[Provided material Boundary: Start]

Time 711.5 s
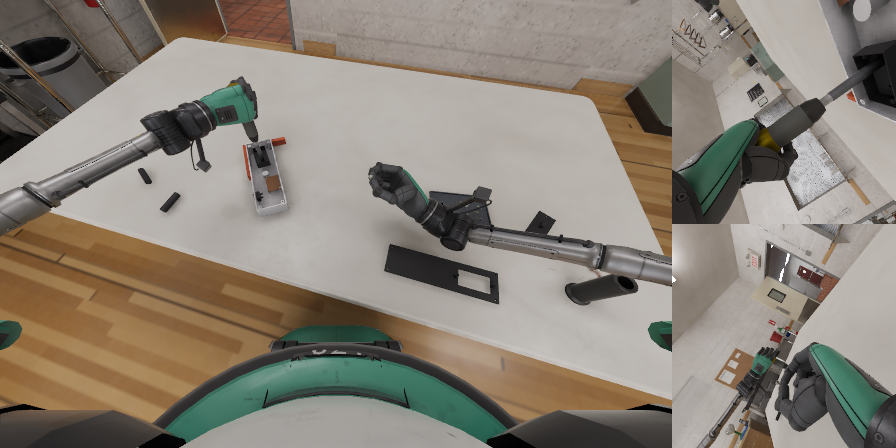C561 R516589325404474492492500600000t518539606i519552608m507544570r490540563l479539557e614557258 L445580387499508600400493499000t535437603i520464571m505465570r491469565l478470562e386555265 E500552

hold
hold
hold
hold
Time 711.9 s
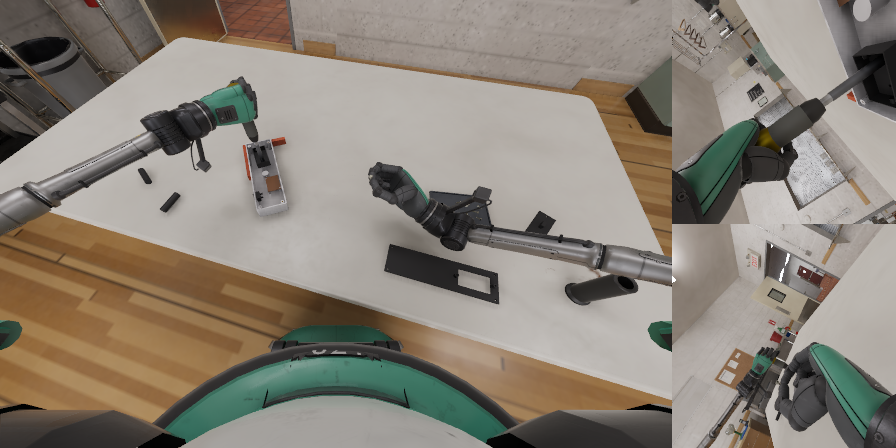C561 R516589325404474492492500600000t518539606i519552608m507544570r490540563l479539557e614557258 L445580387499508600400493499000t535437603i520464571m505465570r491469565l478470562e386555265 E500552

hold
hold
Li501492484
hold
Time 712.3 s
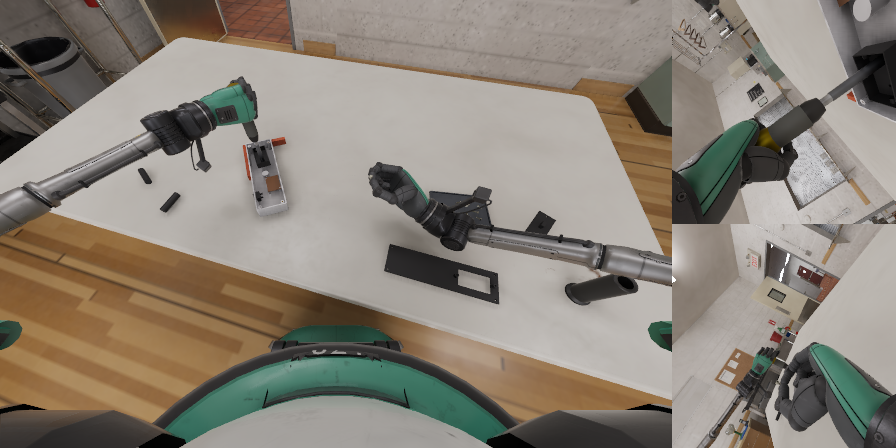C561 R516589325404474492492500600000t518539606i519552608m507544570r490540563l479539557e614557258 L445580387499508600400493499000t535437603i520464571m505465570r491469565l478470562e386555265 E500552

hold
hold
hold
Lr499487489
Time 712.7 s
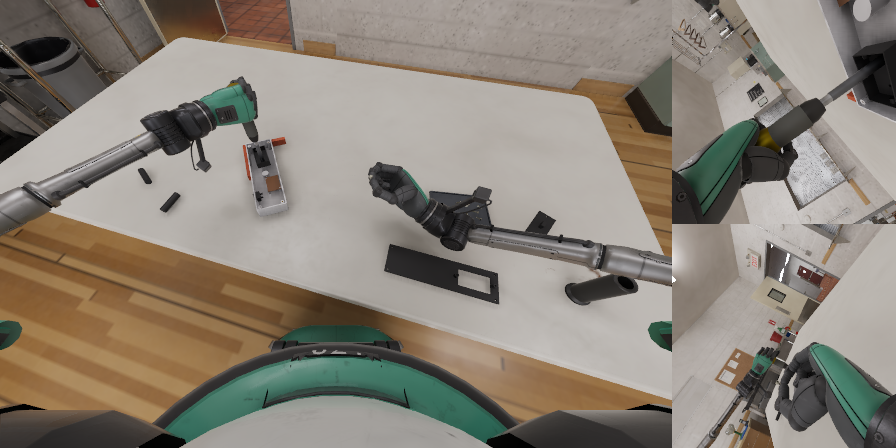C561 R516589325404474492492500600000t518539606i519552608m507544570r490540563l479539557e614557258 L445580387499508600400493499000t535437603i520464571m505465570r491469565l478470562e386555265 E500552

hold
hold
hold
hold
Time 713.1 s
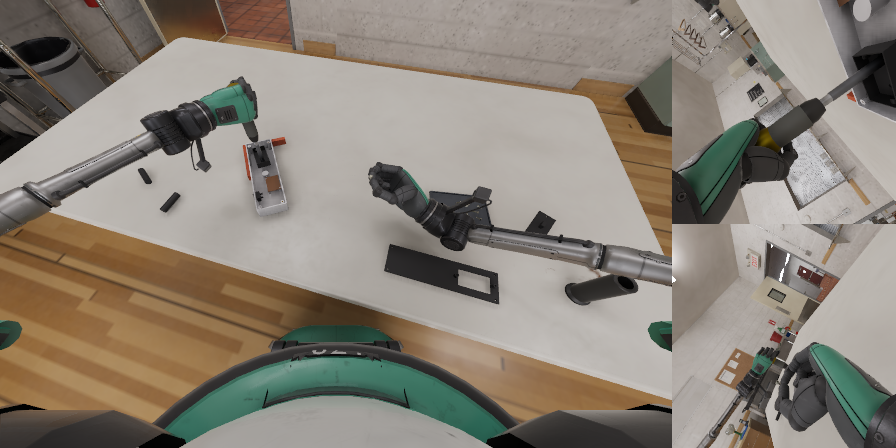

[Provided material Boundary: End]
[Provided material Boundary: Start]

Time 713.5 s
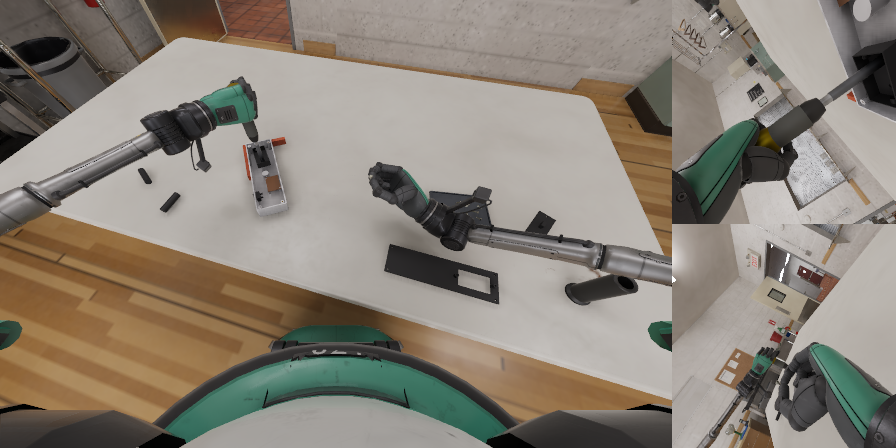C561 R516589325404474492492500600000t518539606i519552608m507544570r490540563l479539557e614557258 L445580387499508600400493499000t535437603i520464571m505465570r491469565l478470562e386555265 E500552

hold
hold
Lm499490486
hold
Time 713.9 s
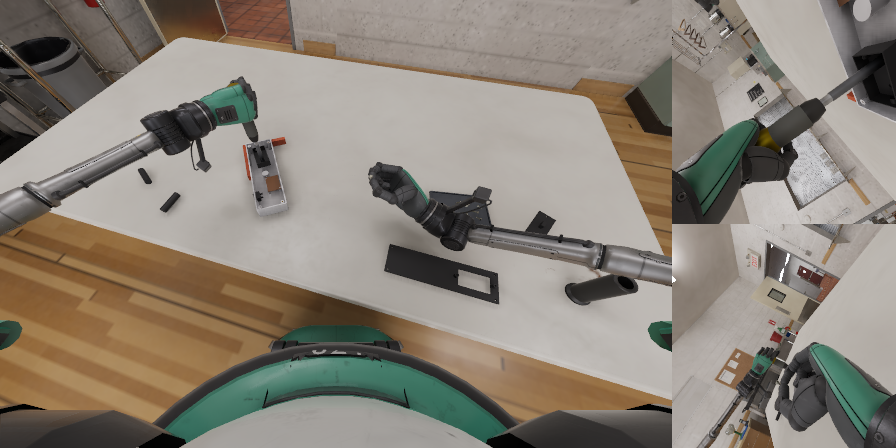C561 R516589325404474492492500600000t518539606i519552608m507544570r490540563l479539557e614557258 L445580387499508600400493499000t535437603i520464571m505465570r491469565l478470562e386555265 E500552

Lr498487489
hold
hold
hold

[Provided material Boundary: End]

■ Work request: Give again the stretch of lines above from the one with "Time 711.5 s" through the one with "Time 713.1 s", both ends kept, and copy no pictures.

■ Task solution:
Time 711.5 s
C561 R516589325404474492492500600000t518539606i519552608m507544570r490540563l479539557e614557258 L445580387499508600400493499000t535437603i520464571m505465570r491469565l478470562e386555265 E500552

hold
hold
hold
hold
Time 711.9 s
C561 R516589325404474492492500600000t518539606i519552608m507544570r490540563l479539557e614557258 L445580387499508600400493499000t535437603i520464571m505465570r491469565l478470562e386555265 E500552

hold
hold
Li501492484
hold
Time 712.3 s
C561 R516589325404474492492500600000t518539606i519552608m507544570r490540563l479539557e614557258 L445580387499508600400493499000t535437603i520464571m505465570r491469565l478470562e386555265 E500552

hold
hold
hold
Lr499487489
Time 712.7 s
C561 R516589325404474492492500600000t518539606i519552608m507544570r490540563l479539557e614557258 L445580387499508600400493499000t535437603i520464571m505465570r491469565l478470562e386555265 E500552

hold
hold
hold
hold
Time 713.1 s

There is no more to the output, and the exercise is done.